Dans le cas particulier, le jugement du Tribunal des assurances sur le droit
à la rente était de nature à apporter des éléments déterminants pour le
traitement par l'office AI de la nouvelle demande de l'assuré. Celle-ci a été
présentée huit mois seulement après le refus de rente de l'office AI, de
sorte qu'il paraissait difficile de séparer clairement les états de faits
antérieurs et postérieurs à la décision précitée. L'appréciation des faits
par la juridiction cantonale, ainsi que son jugement, pouvaient ainsi avoir
une incidence sur la suite à donner par l'office AI à la nouvelle demande. Ce
jugement était susceptible d'entraîner l'économie d'un certain nombre de
mesures d'instruction de la part de l'administration, qui eussent pu se
révéler inutiles, notamment en cas d'admission du recours sur le droit à la
rente.

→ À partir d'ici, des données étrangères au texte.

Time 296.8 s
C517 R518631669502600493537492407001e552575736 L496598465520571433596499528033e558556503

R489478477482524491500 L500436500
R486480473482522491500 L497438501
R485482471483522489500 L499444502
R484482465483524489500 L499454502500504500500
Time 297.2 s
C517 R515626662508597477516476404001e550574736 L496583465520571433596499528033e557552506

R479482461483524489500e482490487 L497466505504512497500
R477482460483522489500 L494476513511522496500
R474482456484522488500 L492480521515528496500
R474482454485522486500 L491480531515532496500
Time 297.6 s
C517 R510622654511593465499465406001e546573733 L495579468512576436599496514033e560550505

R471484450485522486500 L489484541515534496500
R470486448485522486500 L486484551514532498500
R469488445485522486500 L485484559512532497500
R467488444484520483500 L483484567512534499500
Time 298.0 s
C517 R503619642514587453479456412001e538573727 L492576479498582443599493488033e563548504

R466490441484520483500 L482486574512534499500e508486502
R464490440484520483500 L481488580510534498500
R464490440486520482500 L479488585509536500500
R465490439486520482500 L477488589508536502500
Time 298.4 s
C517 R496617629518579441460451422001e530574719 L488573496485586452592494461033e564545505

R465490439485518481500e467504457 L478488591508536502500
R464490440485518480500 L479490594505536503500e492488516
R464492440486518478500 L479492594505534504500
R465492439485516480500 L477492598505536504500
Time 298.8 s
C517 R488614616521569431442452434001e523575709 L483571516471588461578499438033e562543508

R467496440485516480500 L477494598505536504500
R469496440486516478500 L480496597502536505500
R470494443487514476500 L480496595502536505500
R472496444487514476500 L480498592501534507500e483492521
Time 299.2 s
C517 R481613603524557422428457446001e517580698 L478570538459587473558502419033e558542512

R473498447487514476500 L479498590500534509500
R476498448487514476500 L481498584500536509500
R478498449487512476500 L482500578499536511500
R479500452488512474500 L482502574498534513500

En cas de rejet ou d'admission partielle du recours ou encore de
renvoi de la cause à l'administration pour complément d'instruction, la
suspension pouvait permettre de mieux orienter le champ des investigations de
l'office AI. Enfin, on pouvait s'attendre, en décembre 2001 (moment du dépôt
de la nouvelle demande), que le tribunal statue dans un délai rapproché sur
le recours qui était alors pendant depuis le mois de mai précédent. Du reste,
si tel n'était pas le cas, l'office AI avait toujours la possibilité,
d'office ou sur requête, d'instruire la nouvelle demande, sans attendre
l'issue de la procédure pendante.
Sur le vu de l'ensemble de ces éléments, on doit admettre que l'office AI
avait des raisons suffisantes de surseoir à un nouvel examen du cas jusqu'à
droit connu sur le recours alors pendant devant le Tribunal des assurances du
canton de Vaud.

7.
Il s'ensuit que le recours est mal fondé. Vu la nature de la procédure,
celle-ci n'est pas gratuite (art. 134 OJ a contrario). Succombant, le
recourant en supportera les frais.

Par ces motifs, le Tribunal fédéral des assurances prononce:

1.
Le recours est rejeté.

2.
Les frais de justice, d'un montant de 500 fr., sont mis à la charge du
recourant et sont compensés avec l'avance de frais qu'il a versée.

3.
Le présent arrêt sera communiqué aux parties, au Tribunal des assurances du
canton de Vaud et à l'Office fédéral des assurances sociales.